Yeah, it gets like, okay, the dog jumped over the fence.
I'm wondering if it could get to a point where it could say, you know, yeah, the net worth
of Shaquille O'Neal is, And then instead of just calling the neural network again,
it knows at this point that it needs to like make a SQL query to like net worth database
or something like that.
Yeah, yeah.
Okay, sorry.
I remember I got lost in a tangent.
So thank you for bringing me back.
No, it happens to all three of us.
But basically, I think what you're talking about
is something that maybe I had mentioned
a little bit earlier about knowledge bases being important. So I think it's okay. So it depends on what ChatGPT's goal
is. So in some cases, you know, they have an API that they allow other people to use,
and they don't necessarily need to solve that problem. Maybe they will. But it does seem like
it's the responsibility of people building the products to know when to use a tool and how to
use it. But I think the way, you know way I think about it at least is that it's going
to be really important to know when to plug in knowledge bases. So if you're looking up what is
the stock price of Microsoft, it's very unlikely that a neural network will be able to answer that
question properly.
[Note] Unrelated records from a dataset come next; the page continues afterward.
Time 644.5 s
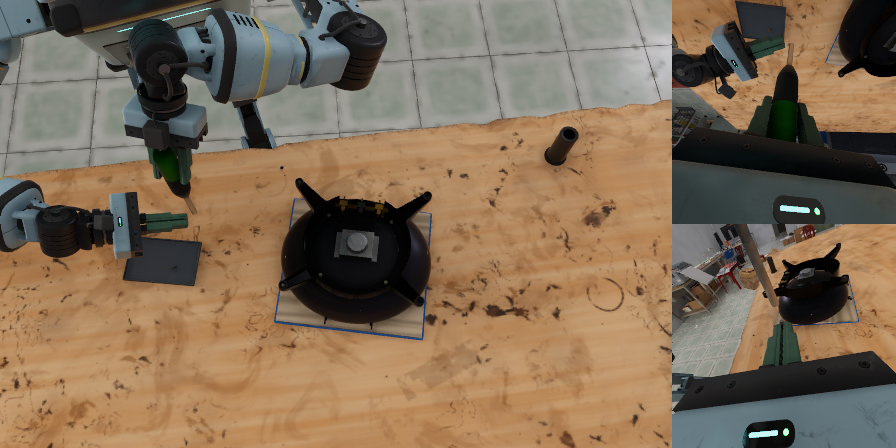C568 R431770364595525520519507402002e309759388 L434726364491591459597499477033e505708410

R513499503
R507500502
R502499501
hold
Maybe one day if it has a live feed plugged in or whatever. But even then you need some component.
There needs to be something that's kind of monitoring the real world and is
aware of events that are happening.
So I think it's kind of clear when you look at it that way,
that knowledge bases are important and we need some way of kind of having AI
interfacing with them.
And that's kind of maybe what I was talking about earlier when, you know,
I think that, you know, the way that we're going to go about this,
and I think that maybe the optimal way
is to really think about how to combine
some of these advances in AI
with a lot of the knowledge that we've collected,
crawled, and kind of indexed as a search engine.
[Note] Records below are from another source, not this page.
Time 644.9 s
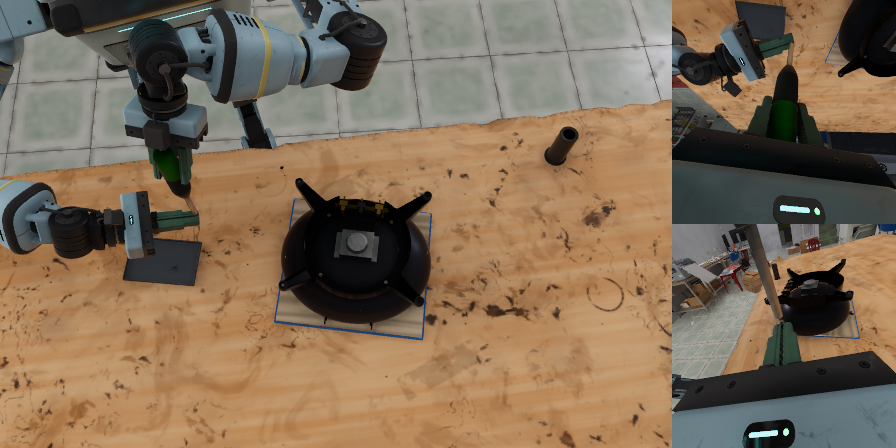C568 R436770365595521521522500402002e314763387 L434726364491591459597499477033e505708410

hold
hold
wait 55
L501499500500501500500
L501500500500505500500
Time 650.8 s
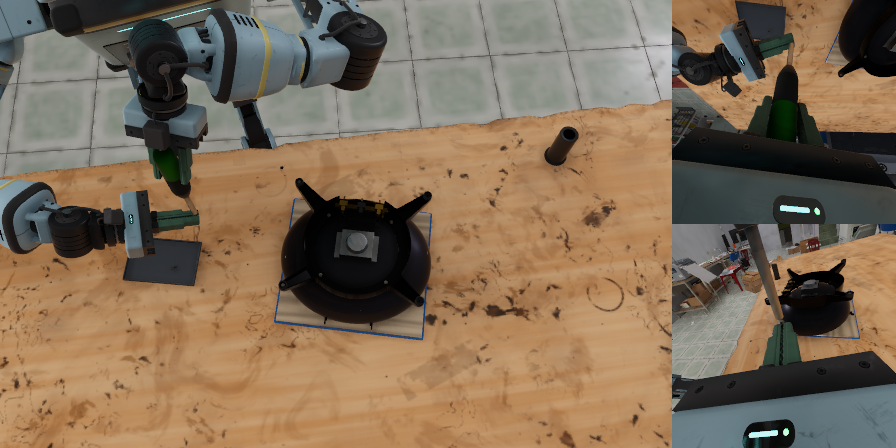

So I think we'll need a mix of both
and we'll need to know essentially
when to draw on one versus the other
and how to basically combine a lot of the advances in generative AI
with a lot of the advances in traditional
and kind of, I guess, neural information retrieval.
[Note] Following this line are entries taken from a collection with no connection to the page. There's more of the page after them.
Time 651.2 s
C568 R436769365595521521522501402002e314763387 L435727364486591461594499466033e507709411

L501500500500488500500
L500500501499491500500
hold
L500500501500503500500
So I think it's a hard problem.
But yeah, I think you're right that I think that it will be important
to connect to valid authoritative sources of information
so people can trust the content that we provide.
Yeah, that makes sense. I think the hardest part is on the, on the, um, um, like data curation side,
you know, if you're going to, for example, scrape Wikipedia, well, Wikipedia, you know,
humans went in and wrote like Shaquille O'Neal's net worth is X, but they, they didn't make X like,
uh, some kind of token that is updated.
It's just someone maybe looked it up on the internet, found it,
and then hard-coded whatever the dollar amount is.
And so we have to somehow reverse that process.
We have to say, okay, this sentence from Wikipedia
or whatever our input corpus is says,
Shaquille's net worth is
I don't know like 100 million or something and we have to be able to say okay that number actually
like there's a way I could get the latest version of that number like that number actually represents
some kind of structure yeah I know that OpenAI spends a ton of time and energy on you know
curating the data set and And I think that's going
to be even more important going forward. Yeah, I agree. We also think a lot about
curating data sets and having really good data to kind of build AI on and eventually,
I guess, conversational search and search for. And I think the way we think about this at least is we have these ideas of u.com apps within our search engine. And, you know, a lot of those apps
are, you know, ones that we've built in partnerships with other companies. We have,
for example, a Stack Overflow app that, you know, provides kind of trusted programming content
that you can use to kind of supplement kind of generated code content.
But I think in general, we also have this idea of like an open platform where, you know, we can have other people plug in
and build apps with their own data.
And eventually that will be used in conversational search as well.
So I think when it comes to data curation, it's important.
And I also think it's important that it's opened up.
So there's not just one search engine really, you know,
controlling all of kind of the data that's being curated,
but it's really kind of an open community in some ways that is, you know,
providing data and, you know, updating the quality and users can kind of,
you know, basically prioritize which sources of data that, you know,
they like and they think is trustworthy.
So I think that maybe went a little bit further than what you were suggesting, but I think it's
a great point about data creation. No, it makes sense. That was a fantastic answer.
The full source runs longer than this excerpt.